| Hmm I guess so everyone thought that I was the troll who just hates X because Y reason!! I did a
sudo -u suraj createdb mydb It said that role suraj didn't exist, then I realized that postgres was using my own username, I didn't touch a single config file! In a remarkable sense of irony, postgres is so amazing that while installation mysql needs us to give a password, postgres uses this user concept and for each database you have to create a new user so there is no one password to rule them all. $ sudo -u suraj psql I was just trying to do $ psql then it was saying that the role suraj didn't exist so I did sudo -u postgres createuser --superuser $USER then it said that role suraj exists, then it said database suraj didn't exist sudo -u suraj createdb amarokdb; then it created the db then I connected the db using the usual format |
If you install Mysql from scratch, you also need to manually set the superuser password.
For a different perspective, read the relevant post-installation configuration documentation for Mysql [0] and Postgresql [1] on Gentoo Linux.

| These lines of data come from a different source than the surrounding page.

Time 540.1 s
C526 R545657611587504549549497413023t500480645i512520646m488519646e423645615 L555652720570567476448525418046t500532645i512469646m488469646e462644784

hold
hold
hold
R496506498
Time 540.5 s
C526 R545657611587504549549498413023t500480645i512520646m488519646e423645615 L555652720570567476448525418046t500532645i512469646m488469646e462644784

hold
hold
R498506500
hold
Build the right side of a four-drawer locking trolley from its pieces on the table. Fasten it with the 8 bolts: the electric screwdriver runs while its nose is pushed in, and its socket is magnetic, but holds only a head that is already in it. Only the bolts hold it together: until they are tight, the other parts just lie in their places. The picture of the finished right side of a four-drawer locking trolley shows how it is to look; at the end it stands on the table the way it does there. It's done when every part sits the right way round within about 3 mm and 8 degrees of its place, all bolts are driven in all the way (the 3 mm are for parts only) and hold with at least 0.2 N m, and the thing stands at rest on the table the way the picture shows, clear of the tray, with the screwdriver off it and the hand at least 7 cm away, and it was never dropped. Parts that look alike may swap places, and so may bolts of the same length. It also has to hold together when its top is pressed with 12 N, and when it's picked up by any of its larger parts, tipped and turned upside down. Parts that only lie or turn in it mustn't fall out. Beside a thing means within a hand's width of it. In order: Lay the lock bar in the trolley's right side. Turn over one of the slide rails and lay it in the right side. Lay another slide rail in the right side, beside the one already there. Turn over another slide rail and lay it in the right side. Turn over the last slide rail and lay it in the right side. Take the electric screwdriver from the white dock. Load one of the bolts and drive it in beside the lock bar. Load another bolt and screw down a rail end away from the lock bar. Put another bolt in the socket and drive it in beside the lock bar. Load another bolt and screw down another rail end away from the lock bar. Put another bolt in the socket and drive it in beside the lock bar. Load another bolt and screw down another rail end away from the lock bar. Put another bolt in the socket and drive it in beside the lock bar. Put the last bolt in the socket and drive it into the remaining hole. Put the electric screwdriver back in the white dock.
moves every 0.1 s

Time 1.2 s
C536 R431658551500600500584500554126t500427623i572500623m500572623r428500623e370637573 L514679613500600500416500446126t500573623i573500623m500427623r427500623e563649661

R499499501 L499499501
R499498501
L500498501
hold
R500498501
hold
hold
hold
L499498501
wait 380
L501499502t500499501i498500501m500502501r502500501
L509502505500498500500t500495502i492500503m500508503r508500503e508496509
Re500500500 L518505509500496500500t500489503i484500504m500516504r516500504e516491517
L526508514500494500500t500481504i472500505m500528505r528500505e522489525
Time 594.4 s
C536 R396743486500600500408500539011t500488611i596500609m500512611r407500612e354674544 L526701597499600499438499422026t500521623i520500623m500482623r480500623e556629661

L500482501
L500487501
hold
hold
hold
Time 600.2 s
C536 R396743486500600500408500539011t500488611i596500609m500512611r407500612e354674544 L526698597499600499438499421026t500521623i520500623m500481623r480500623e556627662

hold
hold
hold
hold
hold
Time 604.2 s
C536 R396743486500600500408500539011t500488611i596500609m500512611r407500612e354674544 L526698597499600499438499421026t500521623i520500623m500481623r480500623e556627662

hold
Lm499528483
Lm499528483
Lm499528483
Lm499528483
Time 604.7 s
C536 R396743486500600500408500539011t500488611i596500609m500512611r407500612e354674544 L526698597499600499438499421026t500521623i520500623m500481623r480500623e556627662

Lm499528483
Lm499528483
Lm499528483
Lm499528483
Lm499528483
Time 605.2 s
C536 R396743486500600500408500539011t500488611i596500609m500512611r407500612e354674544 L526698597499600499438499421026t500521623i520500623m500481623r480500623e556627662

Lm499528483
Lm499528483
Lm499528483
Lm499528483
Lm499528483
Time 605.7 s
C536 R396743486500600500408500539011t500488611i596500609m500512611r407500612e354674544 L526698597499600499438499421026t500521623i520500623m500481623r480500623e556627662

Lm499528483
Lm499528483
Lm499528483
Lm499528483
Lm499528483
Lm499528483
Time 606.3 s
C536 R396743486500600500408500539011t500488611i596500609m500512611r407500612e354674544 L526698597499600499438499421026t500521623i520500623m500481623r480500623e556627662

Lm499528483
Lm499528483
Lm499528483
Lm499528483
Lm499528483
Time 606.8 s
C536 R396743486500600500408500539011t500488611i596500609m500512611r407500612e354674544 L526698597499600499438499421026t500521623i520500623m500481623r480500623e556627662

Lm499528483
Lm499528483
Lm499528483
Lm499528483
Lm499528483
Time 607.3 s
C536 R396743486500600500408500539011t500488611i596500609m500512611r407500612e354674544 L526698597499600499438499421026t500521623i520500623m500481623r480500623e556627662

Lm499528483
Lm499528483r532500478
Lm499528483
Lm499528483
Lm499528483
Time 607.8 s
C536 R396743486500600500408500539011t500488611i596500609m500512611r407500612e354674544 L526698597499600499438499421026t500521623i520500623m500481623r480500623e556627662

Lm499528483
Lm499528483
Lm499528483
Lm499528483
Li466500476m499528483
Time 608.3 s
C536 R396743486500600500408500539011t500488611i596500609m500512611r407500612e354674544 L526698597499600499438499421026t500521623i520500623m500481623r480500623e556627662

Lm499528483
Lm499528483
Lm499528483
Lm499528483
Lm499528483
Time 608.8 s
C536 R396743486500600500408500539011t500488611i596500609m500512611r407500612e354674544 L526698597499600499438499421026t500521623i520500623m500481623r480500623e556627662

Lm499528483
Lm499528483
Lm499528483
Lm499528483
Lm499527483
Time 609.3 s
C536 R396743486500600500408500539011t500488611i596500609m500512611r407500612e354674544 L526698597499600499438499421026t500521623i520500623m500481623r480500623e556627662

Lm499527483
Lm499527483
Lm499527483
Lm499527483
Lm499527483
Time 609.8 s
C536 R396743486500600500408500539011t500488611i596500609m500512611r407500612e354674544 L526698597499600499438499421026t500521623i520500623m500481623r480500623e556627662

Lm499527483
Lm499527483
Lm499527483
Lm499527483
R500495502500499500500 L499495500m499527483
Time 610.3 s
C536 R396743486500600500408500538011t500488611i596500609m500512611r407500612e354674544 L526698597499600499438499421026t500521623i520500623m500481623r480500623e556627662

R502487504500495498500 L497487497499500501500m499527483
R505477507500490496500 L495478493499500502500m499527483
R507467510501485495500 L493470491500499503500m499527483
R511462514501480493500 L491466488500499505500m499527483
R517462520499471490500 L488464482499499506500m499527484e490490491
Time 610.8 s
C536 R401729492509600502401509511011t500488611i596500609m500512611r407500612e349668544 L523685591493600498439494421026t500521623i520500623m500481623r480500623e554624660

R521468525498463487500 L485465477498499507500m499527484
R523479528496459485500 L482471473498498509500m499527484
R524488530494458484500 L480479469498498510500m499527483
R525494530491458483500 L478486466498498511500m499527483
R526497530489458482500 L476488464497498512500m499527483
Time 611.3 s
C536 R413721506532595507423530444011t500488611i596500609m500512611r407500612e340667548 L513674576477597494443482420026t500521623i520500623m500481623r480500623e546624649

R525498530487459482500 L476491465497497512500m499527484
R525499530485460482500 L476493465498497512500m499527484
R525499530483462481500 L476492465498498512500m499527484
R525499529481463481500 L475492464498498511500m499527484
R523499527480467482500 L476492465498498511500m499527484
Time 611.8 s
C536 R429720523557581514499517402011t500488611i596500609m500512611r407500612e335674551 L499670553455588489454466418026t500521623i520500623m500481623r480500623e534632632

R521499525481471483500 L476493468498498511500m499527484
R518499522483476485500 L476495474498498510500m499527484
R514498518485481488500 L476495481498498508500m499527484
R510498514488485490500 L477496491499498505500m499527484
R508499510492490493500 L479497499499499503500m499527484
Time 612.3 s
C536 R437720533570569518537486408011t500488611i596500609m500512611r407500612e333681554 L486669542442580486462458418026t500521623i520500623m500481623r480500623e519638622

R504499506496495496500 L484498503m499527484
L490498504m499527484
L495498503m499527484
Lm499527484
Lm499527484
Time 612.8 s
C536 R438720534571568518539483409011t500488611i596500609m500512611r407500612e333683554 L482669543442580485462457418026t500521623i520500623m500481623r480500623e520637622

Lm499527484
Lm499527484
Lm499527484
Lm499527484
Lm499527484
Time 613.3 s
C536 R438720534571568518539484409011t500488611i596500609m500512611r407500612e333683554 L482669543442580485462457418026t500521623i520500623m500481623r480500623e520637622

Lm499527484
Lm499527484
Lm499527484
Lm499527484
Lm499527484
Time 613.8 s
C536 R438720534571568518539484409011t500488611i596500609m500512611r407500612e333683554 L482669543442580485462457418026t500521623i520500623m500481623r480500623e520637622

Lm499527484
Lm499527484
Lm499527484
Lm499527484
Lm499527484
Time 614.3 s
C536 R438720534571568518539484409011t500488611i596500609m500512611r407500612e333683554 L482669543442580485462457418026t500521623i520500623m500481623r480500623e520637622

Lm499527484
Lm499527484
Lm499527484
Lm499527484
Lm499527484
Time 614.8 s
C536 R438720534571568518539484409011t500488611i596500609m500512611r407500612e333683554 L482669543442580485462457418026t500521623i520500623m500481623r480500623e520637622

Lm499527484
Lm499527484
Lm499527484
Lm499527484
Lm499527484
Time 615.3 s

If your distro asks you -as part of the installation process- for a MySQL password, that's a feature that has been added by the MySQL packager for your distro, not a feature of MySQL.
> postgres uses this user concept and for each database you have to create a new user so there is no one password to rule them all.
This is completely incorrect. Look at pg_hba.conf and the comments contained within, as well as the GRANT command I mentioned in an earlier comment.
A suggestion:
Slow down. Block out an hour or two to learn how to properly manage both a Postgres and a MySql server.
Figure out that Postgres calls "Users" "Roles" (because a Role can be one or more users). Read about Database Role management in the official Postgres documentation. Learn about Roles and Role permission management. Do the same for MySQL.
Once you've done this you will
* Be able to manage DB user accounts and permissions without depending on random internet walkthroughs.
* Understand that -despite the terminology differences- managing users and DB permissions is fundamentally the same in MySQL and Postgres.